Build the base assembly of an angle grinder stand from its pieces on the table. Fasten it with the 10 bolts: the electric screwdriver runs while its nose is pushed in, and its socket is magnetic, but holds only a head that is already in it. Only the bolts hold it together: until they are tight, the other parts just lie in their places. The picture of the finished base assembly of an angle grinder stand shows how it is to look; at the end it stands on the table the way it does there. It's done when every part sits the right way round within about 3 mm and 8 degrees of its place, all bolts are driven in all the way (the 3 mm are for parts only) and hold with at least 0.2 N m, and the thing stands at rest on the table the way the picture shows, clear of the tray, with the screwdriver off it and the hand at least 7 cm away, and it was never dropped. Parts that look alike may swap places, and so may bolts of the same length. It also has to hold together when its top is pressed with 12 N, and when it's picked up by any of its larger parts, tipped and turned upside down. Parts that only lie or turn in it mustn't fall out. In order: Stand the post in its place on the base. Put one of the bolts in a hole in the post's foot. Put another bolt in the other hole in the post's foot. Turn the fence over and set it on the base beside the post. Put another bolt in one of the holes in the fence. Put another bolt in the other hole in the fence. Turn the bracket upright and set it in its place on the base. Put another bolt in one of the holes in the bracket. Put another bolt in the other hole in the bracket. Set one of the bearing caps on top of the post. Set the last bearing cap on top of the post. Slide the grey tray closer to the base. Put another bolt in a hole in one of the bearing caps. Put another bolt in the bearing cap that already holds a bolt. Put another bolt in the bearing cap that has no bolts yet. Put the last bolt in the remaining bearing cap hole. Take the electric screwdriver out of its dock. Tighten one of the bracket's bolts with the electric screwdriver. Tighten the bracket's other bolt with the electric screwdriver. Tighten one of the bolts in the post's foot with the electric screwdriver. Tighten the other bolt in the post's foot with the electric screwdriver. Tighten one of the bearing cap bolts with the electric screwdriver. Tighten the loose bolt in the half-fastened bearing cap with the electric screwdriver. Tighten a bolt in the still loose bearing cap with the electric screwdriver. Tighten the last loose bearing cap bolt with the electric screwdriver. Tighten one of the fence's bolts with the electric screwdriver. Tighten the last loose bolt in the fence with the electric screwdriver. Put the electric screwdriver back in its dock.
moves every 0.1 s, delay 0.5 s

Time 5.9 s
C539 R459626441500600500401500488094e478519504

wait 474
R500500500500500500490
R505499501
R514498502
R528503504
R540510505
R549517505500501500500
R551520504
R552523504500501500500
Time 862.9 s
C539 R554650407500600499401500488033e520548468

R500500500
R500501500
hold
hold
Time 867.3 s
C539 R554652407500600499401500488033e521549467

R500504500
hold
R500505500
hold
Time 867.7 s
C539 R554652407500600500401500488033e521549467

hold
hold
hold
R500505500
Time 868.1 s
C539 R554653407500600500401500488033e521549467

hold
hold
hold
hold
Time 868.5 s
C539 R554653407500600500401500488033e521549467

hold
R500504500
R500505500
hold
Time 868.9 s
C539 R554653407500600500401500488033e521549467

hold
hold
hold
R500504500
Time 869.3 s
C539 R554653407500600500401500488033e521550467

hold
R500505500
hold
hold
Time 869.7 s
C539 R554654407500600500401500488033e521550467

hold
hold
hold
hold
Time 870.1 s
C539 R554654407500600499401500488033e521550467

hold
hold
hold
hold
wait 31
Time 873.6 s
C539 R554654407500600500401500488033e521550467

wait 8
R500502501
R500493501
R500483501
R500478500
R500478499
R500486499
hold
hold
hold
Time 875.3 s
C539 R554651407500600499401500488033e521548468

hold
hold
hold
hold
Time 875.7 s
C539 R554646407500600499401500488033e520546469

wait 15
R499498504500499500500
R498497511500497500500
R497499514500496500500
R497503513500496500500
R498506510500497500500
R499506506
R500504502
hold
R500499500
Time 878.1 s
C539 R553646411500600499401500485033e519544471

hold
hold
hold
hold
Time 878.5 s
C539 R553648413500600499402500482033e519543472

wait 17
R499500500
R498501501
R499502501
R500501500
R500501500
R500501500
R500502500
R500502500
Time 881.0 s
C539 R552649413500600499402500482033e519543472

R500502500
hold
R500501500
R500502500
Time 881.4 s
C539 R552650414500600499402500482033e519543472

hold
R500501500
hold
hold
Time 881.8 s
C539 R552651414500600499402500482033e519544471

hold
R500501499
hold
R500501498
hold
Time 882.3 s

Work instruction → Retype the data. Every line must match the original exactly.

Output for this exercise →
Build the base assembly of an angle grinder stand from its pieces on the table. Fasten it with the 10 bolts: the electric screwdriver runs while its nose is pushed in, and its socket is magnetic, but holds only a head that is already in it. Only the bolts hold it together: until they are tight, the other parts just lie in their places. The picture of the finished base assembly of an angle grinder stand shows how it is to look; at the end it stands on the table the way it does there. It's done when every part sits the right way round within about 3 mm and 8 degrees of its place, all bolts are driven in all the way (the 3 mm are for parts only) and hold with at least 0.2 N m, and the thing stands at rest on the table the way the picture shows, clear of the tray, with the screwdriver off it and the hand at least 7 cm away, and it was never dropped. Parts that look alike may swap places, and so may bolts of the same length. It also has to hold together when its top is pressed with 12 N, and when it's picked up by any of its larger parts, tipped and turned upside down. Parts that only lie or turn in it mustn't fall out. In order: Stand the post in its place on the base. Put one of the bolts in a hole in the post's foot. Put another bolt in the other hole in the post's foot. Turn the fence over and set it on the base beside the post. Put another bolt in one of the holes in the fence. Put another bolt in the other hole in the fence. Turn the bracket upright and set it in its place on the base. Put another bolt in one of the holes in the bracket. Put another bolt in the other hole in the bracket. Set one of the bearing caps on top of the post. Set the last bearing cap on top of the post. Slide the grey tray closer to the base. Put another bolt in a hole in one of the bearing caps. Put another bolt in the bearing cap that already holds a bolt. Put another bolt in the bearing cap that has no bolts yet. Put the last bolt in the remaining bearing cap hole. Take the electric screwdriver out of its dock. Tighten one of the bracket's bolts with the electric screwdriver. Tighten the bracket's other bolt with the electric screwdriver. Tighten one of the bolts in the post's foot with the electric screwdriver. Tighten the other bolt in the post's foot with the electric screwdriver. Tighten one of the bearing cap bolts with the electric screwdriver. Tighten the loose bolt in the half-fastened bearing cap with the electric screwdriver. Tighten a bolt in the still loose bearing cap with the electric screwdriver. Tighten the last loose bearing cap bolt with the electric screwdriver. Tighten one of the fence's bolts with the electric screwdriver. Tighten the last loose bolt in the fence with the electric screwdriver. Put the electric screwdriver back in its dock.
moves every 0.1 s, delay 0.5 s

Time 5.9 s
C539 R459626441500600500401500488094e478519504

wait 474
R500500500500500500490
R505499501
R514498502
R528503504
R540510505
R549517505500501500500
R551520504
R552523504500501500500
Time 862.9 s
C539 R554650407500600499401500488033e520548468

R500500500
R500501500
hold
hold
Time 867.3 s
C539 R554652407500600499401500488033e521549467

R500504500
hold
R500505500
hold
Time 867.7 s
C539 R554652407500600500401500488033e521549467

hold
hold
hold
R500505500
Time 868.1 s
C539 R554653407500600500401500488033e521549467

hold
hold
hold
hold
Time 868.5 s
C539 R554653407500600500401500488033e521549467

hold
R500504500
R500505500
hold
Time 868.9 s
C539 R554653407500600500401500488033e521549467

hold
hold
hold
R500504500
Time 869.3 s
C539 R554653407500600500401500488033e521550467

hold
R500505500
hold
hold
Time 869.7 s
C539 R554654407500600500401500488033e521550467

hold
hold
hold
hold
Time 870.1 s
C539 R554654407500600499401500488033e521550467

hold
hold
hold
hold
wait 31
Time 873.6 s
C539 R554654407500600500401500488033e521550467

wait 8
R500502501
R500493501
R500483501
R500478500
R500478499
R500486499
hold
hold
hold
Time 875.3 s
C539 R554651407500600499401500488033e521548468

hold
hold
hold
hold
Time 875.7 s
C539 R554646407500600499401500488033e520546469

wait 15
R499498504500499500500
R498497511500497500500
R497499514500496500500
R497503513500496500500
R498506510500497500500
R499506506
R500504502
hold
R500499500
Time 878.1 s
C539 R553646411500600499401500485033e519544471

hold
hold
hold
hold
Time 878.5 s
C539 R553648413500600499402500482033e519543472

wait 17
R499500500
R498501501
R499502501
R500501500
R500501500
R500501500
R500502500
R500502500
Time 881.0 s
C539 R552649413500600499402500482033e519543472

R500502500
hold
R500501500
R500502500
Time 881.4 s
C539 R552650414500600499402500482033e519543472

hold
R500501500
hold
hold
Time 881.8 s
C539 R552651414500600499402500482033e519544471

hold
R500501499
hold
R500501498
hold
Time 882.3 s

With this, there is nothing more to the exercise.